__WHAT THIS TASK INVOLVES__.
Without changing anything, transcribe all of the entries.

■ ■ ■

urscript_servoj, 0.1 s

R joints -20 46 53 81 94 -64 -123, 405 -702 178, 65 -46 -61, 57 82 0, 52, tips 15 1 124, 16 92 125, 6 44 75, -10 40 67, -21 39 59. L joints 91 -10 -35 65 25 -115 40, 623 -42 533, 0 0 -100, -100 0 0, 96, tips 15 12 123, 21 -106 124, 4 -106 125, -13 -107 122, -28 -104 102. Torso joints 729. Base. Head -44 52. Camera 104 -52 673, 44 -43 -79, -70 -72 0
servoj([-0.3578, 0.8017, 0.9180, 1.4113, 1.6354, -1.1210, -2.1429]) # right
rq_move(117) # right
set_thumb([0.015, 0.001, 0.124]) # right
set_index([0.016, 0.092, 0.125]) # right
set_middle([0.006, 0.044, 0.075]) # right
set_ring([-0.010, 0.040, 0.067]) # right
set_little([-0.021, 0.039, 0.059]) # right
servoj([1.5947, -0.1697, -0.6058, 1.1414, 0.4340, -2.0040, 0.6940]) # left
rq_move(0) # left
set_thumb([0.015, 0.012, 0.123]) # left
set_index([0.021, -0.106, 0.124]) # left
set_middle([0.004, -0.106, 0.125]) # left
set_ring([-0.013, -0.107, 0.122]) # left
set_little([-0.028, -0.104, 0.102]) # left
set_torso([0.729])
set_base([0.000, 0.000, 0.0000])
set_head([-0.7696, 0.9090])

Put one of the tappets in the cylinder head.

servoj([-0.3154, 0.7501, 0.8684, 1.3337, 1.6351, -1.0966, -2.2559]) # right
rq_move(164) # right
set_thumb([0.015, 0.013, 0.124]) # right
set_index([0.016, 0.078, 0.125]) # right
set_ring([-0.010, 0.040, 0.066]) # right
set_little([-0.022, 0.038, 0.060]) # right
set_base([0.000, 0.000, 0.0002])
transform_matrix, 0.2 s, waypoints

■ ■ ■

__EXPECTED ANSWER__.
urscript_servoj, 0.1 s

R joints -20 46 53 81 94 -64 -123, 405 -702 178, 65 -46 -61, 57 82 0, 52, tips 15 1 124, 16 92 125, 6 44 75, -10 40 67, -21 39 59. L joints 91 -10 -35 65 25 -115 40, 623 -42 533, 0 0 -100, -100 0 0, 96, tips 15 12 123, 21 -106 124, 4 -106 125, -13 -107 122, -28 -104 102. Torso joints 729. Base. Head -44 52. Camera 104 -52 673, 44 -43 -79, -70 -72 0
servoj([-0.3578, 0.8017, 0.9180, 1.4113, 1.6354, -1.1210, -2.1429]) # right
rq_move(117) # right
set_thumb([0.015, 0.001, 0.124]) # right
set_index([0.016, 0.092, 0.125]) # right
set_middle([0.006, 0.044, 0.075]) # right
set_ring([-0.010, 0.040, 0.067]) # right
set_little([-0.021, 0.039, 0.059]) # right
servoj([1.5947, -0.1697, -0.6058, 1.1414, 0.4340, -2.0040, 0.6940]) # left
rq_move(0) # left
set_thumb([0.015, 0.012, 0.123]) # left
set_index([0.021, -0.106, 0.124]) # left
set_middle([0.004, -0.106, 0.125]) # left
set_ring([-0.013, -0.107, 0.122]) # left
set_little([-0.028, -0.104, 0.102]) # left
set_torso([0.729])
set_base([0.000, 0.000, 0.0000])
set_head([-0.7696, 0.9090])

Put one of the tappets in the cylinder head.

servoj([-0.3154, 0.7501, 0.8684, 1.3337, 1.6351, -1.0966, -2.2559]) # right
rq_move(164) # right
set_thumb([0.015, 0.013, 0.124]) # right
set_index([0.016, 0.078, 0.125]) # right
set_ring([-0.010, 0.040, 0.066]) # right
set_little([-0.022, 0.038, 0.060]) # right
set_base([0.000, 0.000, 0.0002])
transform_matrix, 0.2 s, waypoints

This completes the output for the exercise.